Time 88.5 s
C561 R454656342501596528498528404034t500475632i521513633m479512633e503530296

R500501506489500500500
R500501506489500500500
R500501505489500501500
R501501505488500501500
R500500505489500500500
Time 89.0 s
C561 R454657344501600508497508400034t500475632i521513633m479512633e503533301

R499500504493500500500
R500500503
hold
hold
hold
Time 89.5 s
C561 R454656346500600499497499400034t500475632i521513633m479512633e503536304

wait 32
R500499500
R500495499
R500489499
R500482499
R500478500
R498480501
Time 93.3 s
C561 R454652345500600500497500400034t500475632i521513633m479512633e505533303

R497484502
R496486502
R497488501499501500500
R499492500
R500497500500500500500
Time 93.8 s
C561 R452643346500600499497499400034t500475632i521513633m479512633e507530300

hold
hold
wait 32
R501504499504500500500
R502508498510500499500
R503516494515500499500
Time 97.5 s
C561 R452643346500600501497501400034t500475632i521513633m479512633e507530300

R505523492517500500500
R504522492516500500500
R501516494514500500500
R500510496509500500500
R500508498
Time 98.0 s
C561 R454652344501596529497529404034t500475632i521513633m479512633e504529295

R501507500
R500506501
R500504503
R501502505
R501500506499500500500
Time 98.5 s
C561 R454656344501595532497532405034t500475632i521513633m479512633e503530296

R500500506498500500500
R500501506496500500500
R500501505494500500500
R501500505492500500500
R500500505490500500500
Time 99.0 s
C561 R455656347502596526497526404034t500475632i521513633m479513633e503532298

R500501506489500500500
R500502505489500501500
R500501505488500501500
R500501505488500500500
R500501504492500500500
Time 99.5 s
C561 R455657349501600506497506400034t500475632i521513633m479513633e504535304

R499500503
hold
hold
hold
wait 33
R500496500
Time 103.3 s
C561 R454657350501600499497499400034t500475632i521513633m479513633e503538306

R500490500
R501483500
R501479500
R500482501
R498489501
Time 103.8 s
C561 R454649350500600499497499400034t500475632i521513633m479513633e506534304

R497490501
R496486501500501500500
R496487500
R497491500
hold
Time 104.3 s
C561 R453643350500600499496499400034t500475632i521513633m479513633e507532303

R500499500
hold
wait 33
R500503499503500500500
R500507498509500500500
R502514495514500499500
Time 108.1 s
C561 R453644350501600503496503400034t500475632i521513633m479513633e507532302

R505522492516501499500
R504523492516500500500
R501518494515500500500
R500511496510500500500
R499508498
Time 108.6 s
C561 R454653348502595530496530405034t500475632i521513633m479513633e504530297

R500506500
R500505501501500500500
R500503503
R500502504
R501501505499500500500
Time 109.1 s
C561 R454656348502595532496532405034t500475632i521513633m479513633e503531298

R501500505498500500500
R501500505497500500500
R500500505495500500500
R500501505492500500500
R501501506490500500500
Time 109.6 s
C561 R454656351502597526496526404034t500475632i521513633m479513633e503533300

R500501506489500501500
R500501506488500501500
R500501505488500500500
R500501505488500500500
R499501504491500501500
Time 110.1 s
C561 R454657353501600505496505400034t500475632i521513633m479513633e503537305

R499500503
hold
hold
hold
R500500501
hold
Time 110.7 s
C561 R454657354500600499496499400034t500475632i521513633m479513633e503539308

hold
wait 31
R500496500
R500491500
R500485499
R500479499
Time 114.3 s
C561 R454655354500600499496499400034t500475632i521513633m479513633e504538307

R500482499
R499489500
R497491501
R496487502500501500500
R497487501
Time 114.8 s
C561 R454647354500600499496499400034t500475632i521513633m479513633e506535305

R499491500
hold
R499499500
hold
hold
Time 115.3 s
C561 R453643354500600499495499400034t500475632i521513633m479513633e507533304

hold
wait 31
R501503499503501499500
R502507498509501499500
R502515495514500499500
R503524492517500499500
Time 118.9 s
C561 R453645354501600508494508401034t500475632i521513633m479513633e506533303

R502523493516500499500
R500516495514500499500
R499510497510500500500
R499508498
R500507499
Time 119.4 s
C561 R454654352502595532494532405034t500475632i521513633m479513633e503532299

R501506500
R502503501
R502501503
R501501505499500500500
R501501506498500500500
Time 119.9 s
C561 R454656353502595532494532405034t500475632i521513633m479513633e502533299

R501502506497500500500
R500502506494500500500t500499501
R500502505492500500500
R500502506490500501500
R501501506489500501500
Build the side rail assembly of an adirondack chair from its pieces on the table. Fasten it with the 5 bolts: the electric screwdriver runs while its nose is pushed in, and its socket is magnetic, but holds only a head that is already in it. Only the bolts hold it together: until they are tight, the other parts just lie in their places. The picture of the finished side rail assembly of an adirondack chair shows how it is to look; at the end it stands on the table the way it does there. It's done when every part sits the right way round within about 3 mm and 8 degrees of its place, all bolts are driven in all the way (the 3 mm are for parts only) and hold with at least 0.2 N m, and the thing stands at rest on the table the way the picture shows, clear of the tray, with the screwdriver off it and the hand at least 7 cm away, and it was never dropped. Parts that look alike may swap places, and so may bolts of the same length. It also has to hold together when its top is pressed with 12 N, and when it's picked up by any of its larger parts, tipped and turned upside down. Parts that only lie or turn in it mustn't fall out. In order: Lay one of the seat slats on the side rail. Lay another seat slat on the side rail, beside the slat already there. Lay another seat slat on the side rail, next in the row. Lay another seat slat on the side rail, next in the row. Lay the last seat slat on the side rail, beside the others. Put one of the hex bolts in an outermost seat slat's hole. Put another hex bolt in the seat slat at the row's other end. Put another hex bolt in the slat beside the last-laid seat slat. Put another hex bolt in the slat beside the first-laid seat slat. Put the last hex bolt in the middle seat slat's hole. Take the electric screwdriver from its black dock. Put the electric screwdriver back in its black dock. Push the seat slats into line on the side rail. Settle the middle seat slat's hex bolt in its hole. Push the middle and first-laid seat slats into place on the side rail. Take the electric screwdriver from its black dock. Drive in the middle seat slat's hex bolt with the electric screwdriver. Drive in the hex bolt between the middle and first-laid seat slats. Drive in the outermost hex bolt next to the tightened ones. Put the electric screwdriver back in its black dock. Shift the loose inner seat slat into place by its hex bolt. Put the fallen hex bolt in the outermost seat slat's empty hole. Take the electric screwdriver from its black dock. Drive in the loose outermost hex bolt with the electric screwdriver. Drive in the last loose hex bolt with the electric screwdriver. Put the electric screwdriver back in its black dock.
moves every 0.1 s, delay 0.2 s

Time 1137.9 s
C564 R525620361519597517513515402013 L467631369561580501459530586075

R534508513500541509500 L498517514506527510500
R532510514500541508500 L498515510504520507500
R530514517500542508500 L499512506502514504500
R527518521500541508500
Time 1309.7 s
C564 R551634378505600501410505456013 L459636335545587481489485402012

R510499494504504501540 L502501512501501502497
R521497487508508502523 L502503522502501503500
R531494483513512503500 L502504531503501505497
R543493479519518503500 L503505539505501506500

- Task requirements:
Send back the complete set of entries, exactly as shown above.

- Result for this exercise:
Time 88.5 s
C561 R454656342501596528498528404034t500475632i521513633m479512633e503530296

R500501506489500500500
R500501506489500500500
R500501505489500501500
R501501505488500501500
R500500505489500500500
Time 89.0 s
C561 R454657344501600508497508400034t500475632i521513633m479512633e503533301

R499500504493500500500
R500500503
hold
hold
hold
Time 89.5 s
C561 R454656346500600499497499400034t500475632i521513633m479512633e503536304

wait 32
R500499500
R500495499
R500489499
R500482499
R500478500
R498480501
Time 93.3 s
C561 R454652345500600500497500400034t500475632i521513633m479512633e505533303

R497484502
R496486502
R497488501499501500500
R499492500
R500497500500500500500
Time 93.8 s
C561 R452643346500600499497499400034t500475632i521513633m479512633e507530300

hold
hold
wait 32
R501504499504500500500
R502508498510500499500
R503516494515500499500
Time 97.5 s
C561 R452643346500600501497501400034t500475632i521513633m479512633e507530300

R505523492517500500500
R504522492516500500500
R501516494514500500500
R500510496509500500500
R500508498
Time 98.0 s
C561 R454652344501596529497529404034t500475632i521513633m479512633e504529295

R501507500
R500506501
R500504503
R501502505
R501500506499500500500
Time 98.5 s
C561 R454656344501595532497532405034t500475632i521513633m479512633e503530296

R500500506498500500500
R500501506496500500500
R500501505494500500500
R501500505492500500500
R500500505490500500500
Time 99.0 s
C561 R455656347502596526497526404034t500475632i521513633m479513633e503532298

R500501506489500500500
R500502505489500501500
R500501505488500501500
R500501505488500500500
R500501504492500500500
Time 99.5 s
C561 R455657349501600506497506400034t500475632i521513633m479513633e504535304

R499500503
hold
hold
hold
wait 33
R500496500
Time 103.3 s
C561 R454657350501600499497499400034t500475632i521513633m479513633e503538306

R500490500
R501483500
R501479500
R500482501
R498489501
Time 103.8 s
C561 R454649350500600499497499400034t500475632i521513633m479513633e506534304

R497490501
R496486501500501500500
R496487500
R497491500
hold
Time 104.3 s
C561 R453643350500600499496499400034t500475632i521513633m479513633e507532303

R500499500
hold
wait 33
R500503499503500500500
R500507498509500500500
R502514495514500499500
Time 108.1 s
C561 R453644350501600503496503400034t500475632i521513633m479513633e507532302

R505522492516501499500
R504523492516500500500
R501518494515500500500
R500511496510500500500
R499508498
Time 108.6 s
C561 R454653348502595530496530405034t500475632i521513633m479513633e504530297

R500506500
R500505501501500500500
R500503503
R500502504
R501501505499500500500
Time 109.1 s
C561 R454656348502595532496532405034t500475632i521513633m479513633e503531298

R501500505498500500500
R501500505497500500500
R500500505495500500500
R500501505492500500500
R501501506490500500500
Time 109.6 s
C561 R454656351502597526496526404034t500475632i521513633m479513633e503533300

R500501506489500501500
R500501506488500501500
R500501505488500500500
R500501505488500500500
R499501504491500501500
Time 110.1 s
C561 R454657353501600505496505400034t500475632i521513633m479513633e503537305

R499500503
hold
hold
hold
R500500501
hold
Time 110.7 s
C561 R454657354500600499496499400034t500475632i521513633m479513633e503539308

hold
wait 31
R500496500
R500491500
R500485499
R500479499
Time 114.3 s
C561 R454655354500600499496499400034t500475632i521513633m479513633e504538307

R500482499
R499489500
R497491501
R496487502500501500500
R497487501
Time 114.8 s
C561 R454647354500600499496499400034t500475632i521513633m479513633e506535305

R499491500
hold
R499499500
hold
hold
Time 115.3 s
C561 R453643354500600499495499400034t500475632i521513633m479513633e507533304

hold
wait 31
R501503499503501499500
R502507498509501499500
R502515495514500499500
R503524492517500499500
Time 118.9 s
C561 R453645354501600508494508401034t500475632i521513633m479513633e506533303

R502523493516500499500
R500516495514500499500
R499510497510500500500
R499508498
R500507499
Time 119.4 s
C561 R454654352502595532494532405034t500475632i521513633m479513633e503532299

R501506500
R502503501
R502501503
R501501505499500500500
R501501506498500500500
Time 119.9 s
C561 R454656353502595532494532405034t500475632i521513633m479513633e502533299

R501502506497500500500
R500502506494500500500t500499501
R500502505492500500500
R500502506490500501500
R501501506489500501500
Build the side rail assembly of an adirondack chair from its pieces on the table. Fasten it with the 5 bolts: the electric screwdriver runs while its nose is pushed in, and its socket is magnetic, but holds only a head that is already in it. Only the bolts hold it together: until they are tight, the other parts just lie in their places. The picture of the finished side rail assembly of an adirondack chair shows how it is to look; at the end it stands on the table the way it does there. It's done when every part sits the right way round within about 3 mm and 8 degrees of its place, all bolts are driven in all the way (the 3 mm are for parts only) and hold with at least 0.2 N m, and the thing stands at rest on the table the way the picture shows, clear of the tray, with the screwdriver off it and the hand at least 7 cm away, and it was never dropped. Parts that look alike may swap places, and so may bolts of the same length. It also has to hold together when its top is pressed with 12 N, and when it's picked up by any of its larger parts, tipped and turned upside down. Parts that only lie or turn in it mustn't fall out. In order: Lay one of the seat slats on the side rail. Lay another seat slat on the side rail, beside the slat already there. Lay another seat slat on the side rail, next in the row. Lay another seat slat on the side rail, next in the row. Lay the last seat slat on the side rail, beside the others. Put one of the hex bolts in an outermost seat slat's hole. Put another hex bolt in the seat slat at the row's other end. Put another hex bolt in the slat beside the last-laid seat slat. Put another hex bolt in the slat beside the first-laid seat slat. Put the last hex bolt in the middle seat slat's hole. Take the electric screwdriver from its black dock. Put the electric screwdriver back in its black dock. Push the seat slats into line on the side rail. Settle the middle seat slat's hex bolt in its hole. Push the middle and first-laid seat slats into place on the side rail. Take the electric screwdriver from its black dock. Drive in the middle seat slat's hex bolt with the electric screwdriver. Drive in the hex bolt between the middle and first-laid seat slats. Drive in the outermost hex bolt next to the tightened ones. Put the electric screwdriver back in its black dock. Shift the loose inner seat slat into place by its hex bolt. Put the fallen hex bolt in the outermost seat slat's empty hole. Take the electric screwdriver from its black dock. Drive in the loose outermost hex bolt with the electric screwdriver. Drive in the last loose hex bolt with the electric screwdriver. Put the electric screwdriver back in its black dock.
moves every 0.1 s, delay 0.2 s

Time 1137.9 s
C564 R525620361519597517513515402013 L467631369561580501459530586075

R534508513500541509500 L498517514506527510500
R532510514500541508500 L498515510504520507500
R530514517500542508500 L499512506502514504500
R527518521500541508500
Time 1309.7 s
C564 R551634378505600501410505456013 L459636335545587481489485402012

R510499494504504501540 L502501512501501502497
R521497487508508502523 L502503522502501503500
R531494483513512503500 L502504531503501505497
R543493479519518503500 L503505539505501506500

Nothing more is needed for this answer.